But if increases in non-Christian membership haven’t diluted Christianity in America, hasn’t it been supplanted over time by a culture that is pervasively irreligious, if not antireligious? These terms describe segments of American intellectual, academic and media elites, but not the bulk of the American people. American religiosity could be high by absolute measures and high relative to that of comparable societies, yet the secularization thesis would still be valid if the commitment of Americans to religion declined over time. Little or no evidence exists of such a decline. The one significant shift that does appear to have occurred is a drop in the 1960s and ’70s in the religious commitment of Catholics. This shift, however, brought Catholic attitudes on religion more into congruence with those of Protestants.
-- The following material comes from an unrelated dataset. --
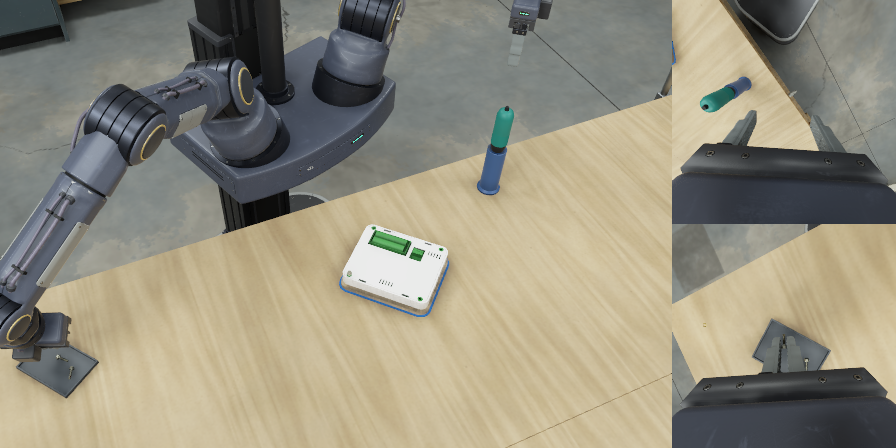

Over the course of American history, fluctuations did occur in levels of American religious commitment and religious involvement. There has not, however, been an overall downward trend in American religiosity. At the start of the 21st century, Americans are no less committed, and are quite possibly more committed, to their religious beliefs and their Christian identity than at any time in their history.

Mr. Huntington, the Albert J. Weatherhead III University Professor at Harvard, is the author of “The Clash of Civilizations and the Remaking of the World Order” (Simon & Schuster, 1998). This is adapted from the current issue of The American Enterprise.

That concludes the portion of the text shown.